The heart-1 trial has enrolled patients in the U.K. and New Zealand. The FDA last year placed a clinical hold blocking U.S. enrollment—“a frustrating development,” one analyst said at the time. Last month the agency lifted the hold, clearing Verve’s IND for the study. The FDA lifted the hold after Verve submitted interim clinical data from the trial’s dose-escalation portion addressed preclinical questions posed by the agency.
As a result, Verve said, it plans to activate and open U.S. sites. Next year, the company plans to select a single dose from the dose escalation phase, begin an expansion cohort, and complete that expansion cohort of the heart-1 clinical trial.
Lilly beams up
VERVE-101 is among PCSK9-targeting Verve therapies for which Eli Lilly last month agreed to acquire opt-in rights held by Beam to Verve-developed base editing therapies through an up-to-$600 million collaboration—$250 million upfront, up to $350 million tied to achieving clinical, regulatory, and alliance milestones. Lilly also agreed to acquire opt-in rights to Verve-developed programs focused on two other cardiovascular targets—ANGPTL3, and an undisclosed third target that was only described as “liver-mediated.”

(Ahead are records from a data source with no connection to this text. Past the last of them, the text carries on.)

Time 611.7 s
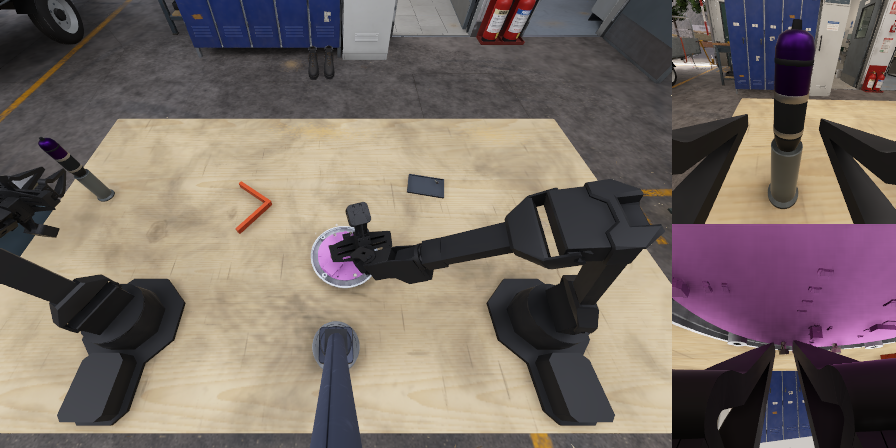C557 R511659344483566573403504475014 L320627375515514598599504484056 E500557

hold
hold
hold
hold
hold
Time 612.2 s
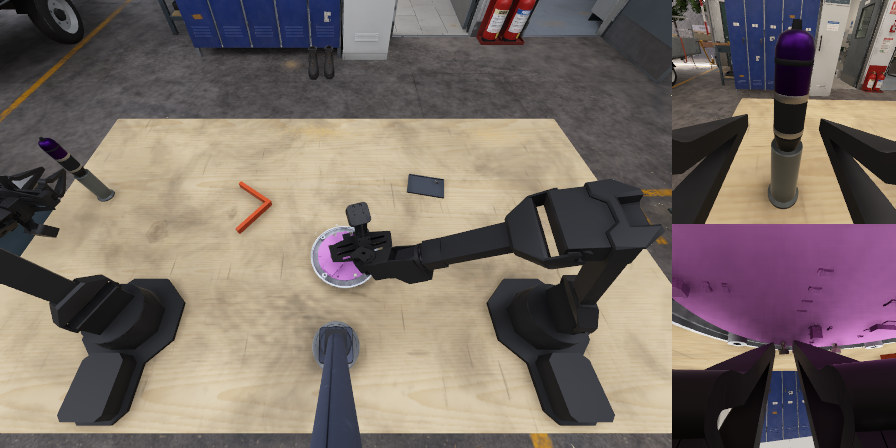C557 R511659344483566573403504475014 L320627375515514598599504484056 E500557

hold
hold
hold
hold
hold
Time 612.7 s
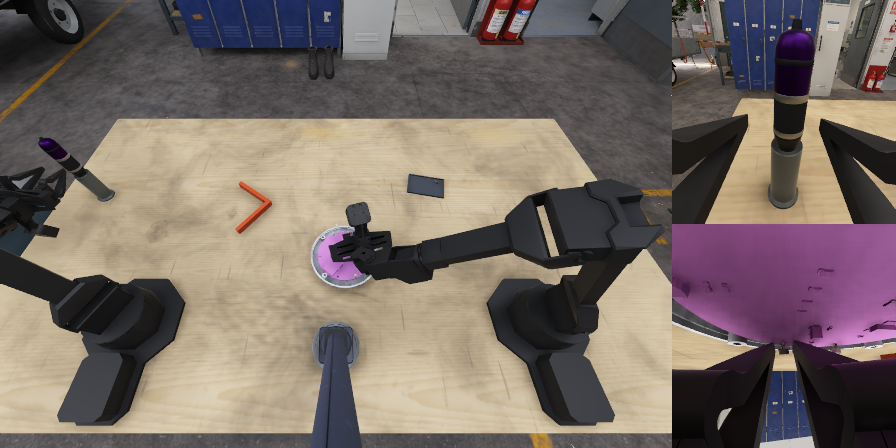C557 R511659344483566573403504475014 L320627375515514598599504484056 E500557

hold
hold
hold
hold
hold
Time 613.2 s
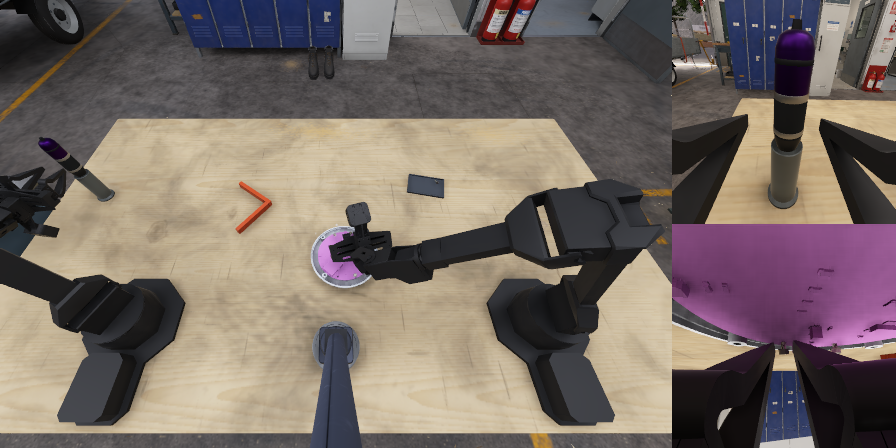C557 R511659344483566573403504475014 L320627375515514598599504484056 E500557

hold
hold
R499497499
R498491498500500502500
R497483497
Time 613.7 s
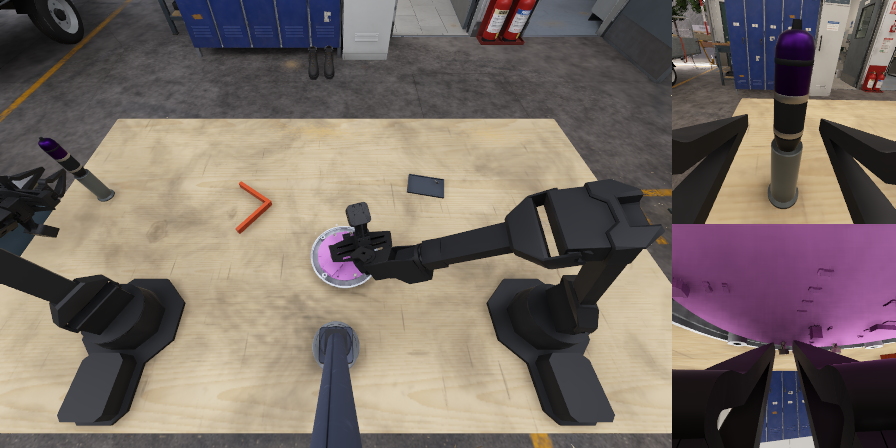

Verve said it plans to initiate a Phase I trial of Verve’s other PCSK9-inactivating in vivo base editing therapy VERVE-102 (now in IND-enabling phase) in the first half of 2024, subject to regulatory clearance. VERVE-101 and VERVE-102 share an identical guide RNA targeting PCSK9 as well as similar messenger RNA expressing an adenine base editor. Unlike VERVE-101, VERVE-102 is delivered using the company’s proprietary GalNAc-LNP delivery technology.
Following completion of the heart-1 trial and the VERVE-102 trial, Verve said, it plans to launch a randomized, placebo-controlled Phase II trial of either VERVE-101 or VERVE-102 in 2025.
ANGPTL3 is targeted by VERVE-201, being developed for both homozygous familial hypercholesterolemia (HoFH) and refractory hypercholesterolemia.
Lilly has also agreed to co-develop a base editing program for an undisclosed ASCVD. The pharma giant added to rights it acquired in June for up to $525 million-plus to co-develop Verve’s “LPA” program, indicated for ASCVD with high lipoprotein a [Lp(a)] and using a novel editor.
Discussing the importance of Verve’s research on VERVE-101, CEO Kathiresan added a postscript to his post on X placing the work within the context of the holiday known as Diwali or Deepvali: “Deepavali celebrates new knowledge, and so thrilled to add today to our knowledge on the intersection of gene editing technology and cardiovascular disease.”
Alex Philippidis is senior business editor of GEN.